Chris Peterson clp at alumni.caltech.edu
Sat Nov 17 01:42:24 EST 2007


Hi Larry-

I can locate the terminal explosion of some fireballs to within a few 
hundred meters, but I'd consider a 100 square mile search area based on 
that alone to be excellent. Several hundred square miles would be more 
typical. The uncertainties of position during dark flight are huge.

Chris

*****************************************
Chris L Peterson
Cloudbait Observatory
http://www.cloudbait.com


----- Original Message ----- 
From: <stange34 at sbcglobal.net>
To: "Global Meteor Observing Forum" <meteorobs at meteorobs.org>
Sent: Friday, November 16, 2007 5:31 PM
Subject: Re: (meteorobs) Sentinel Alert -Addendum


> You are quite right George.
>
> In my short experience in Meteor/Fireball work, the opportunity to use 
> my
> personal hand-held detection equipment so far has not been realized.
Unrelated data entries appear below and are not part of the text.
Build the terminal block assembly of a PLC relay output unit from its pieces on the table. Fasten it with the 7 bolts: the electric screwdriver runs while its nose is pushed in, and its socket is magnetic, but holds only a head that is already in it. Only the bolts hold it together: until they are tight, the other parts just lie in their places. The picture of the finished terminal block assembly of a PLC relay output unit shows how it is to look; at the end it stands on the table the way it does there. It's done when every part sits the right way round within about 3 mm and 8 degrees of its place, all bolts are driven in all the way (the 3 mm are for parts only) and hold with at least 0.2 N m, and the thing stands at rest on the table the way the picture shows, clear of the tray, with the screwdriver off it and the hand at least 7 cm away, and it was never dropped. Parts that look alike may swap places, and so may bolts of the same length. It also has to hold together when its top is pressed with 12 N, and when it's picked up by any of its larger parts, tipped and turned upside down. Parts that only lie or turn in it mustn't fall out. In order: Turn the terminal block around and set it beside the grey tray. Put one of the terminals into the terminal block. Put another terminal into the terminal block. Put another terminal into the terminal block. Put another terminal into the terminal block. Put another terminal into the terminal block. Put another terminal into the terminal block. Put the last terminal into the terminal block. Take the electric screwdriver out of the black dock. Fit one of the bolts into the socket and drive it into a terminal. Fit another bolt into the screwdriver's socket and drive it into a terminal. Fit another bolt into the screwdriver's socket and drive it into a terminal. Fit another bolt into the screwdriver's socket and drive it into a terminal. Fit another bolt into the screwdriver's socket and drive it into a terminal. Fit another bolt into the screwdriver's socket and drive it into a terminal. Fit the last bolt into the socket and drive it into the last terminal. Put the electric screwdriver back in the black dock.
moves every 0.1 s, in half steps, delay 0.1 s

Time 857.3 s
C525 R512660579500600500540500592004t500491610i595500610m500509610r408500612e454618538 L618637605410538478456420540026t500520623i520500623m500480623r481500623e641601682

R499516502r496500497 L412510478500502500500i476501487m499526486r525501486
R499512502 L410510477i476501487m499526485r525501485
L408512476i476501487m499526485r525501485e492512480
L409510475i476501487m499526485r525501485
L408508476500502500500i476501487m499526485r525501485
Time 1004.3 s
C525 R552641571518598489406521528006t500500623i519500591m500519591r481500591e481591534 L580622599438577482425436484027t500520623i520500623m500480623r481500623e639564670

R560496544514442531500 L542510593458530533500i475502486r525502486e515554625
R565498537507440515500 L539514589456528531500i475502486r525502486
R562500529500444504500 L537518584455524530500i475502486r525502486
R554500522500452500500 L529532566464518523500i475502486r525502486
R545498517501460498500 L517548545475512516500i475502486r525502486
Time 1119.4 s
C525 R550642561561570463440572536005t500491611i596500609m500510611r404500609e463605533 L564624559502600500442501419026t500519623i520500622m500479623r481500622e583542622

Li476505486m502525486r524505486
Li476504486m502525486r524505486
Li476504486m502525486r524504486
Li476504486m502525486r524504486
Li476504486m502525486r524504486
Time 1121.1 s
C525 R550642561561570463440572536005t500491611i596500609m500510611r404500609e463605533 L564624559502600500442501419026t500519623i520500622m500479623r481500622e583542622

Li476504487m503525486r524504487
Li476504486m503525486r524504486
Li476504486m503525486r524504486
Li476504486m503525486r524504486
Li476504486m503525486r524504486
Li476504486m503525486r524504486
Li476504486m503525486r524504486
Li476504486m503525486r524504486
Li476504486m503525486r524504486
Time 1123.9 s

I 
> know
> better than to attempt recovery in broken high altitude terrain.
>
> Perhaps a rollng hills or desert  terrain will allow an attempt if it 
> is
> fairly close by and is trianglulated with enough accuracy to resolve 
> the
> fall area to <5 square miles. I am accustomed to search using a 
> visibly
> aligned or flagged grid pattern. It is the ONLY way to insure some 
> measure
> of success. Otherwise it is just a random chance encounter.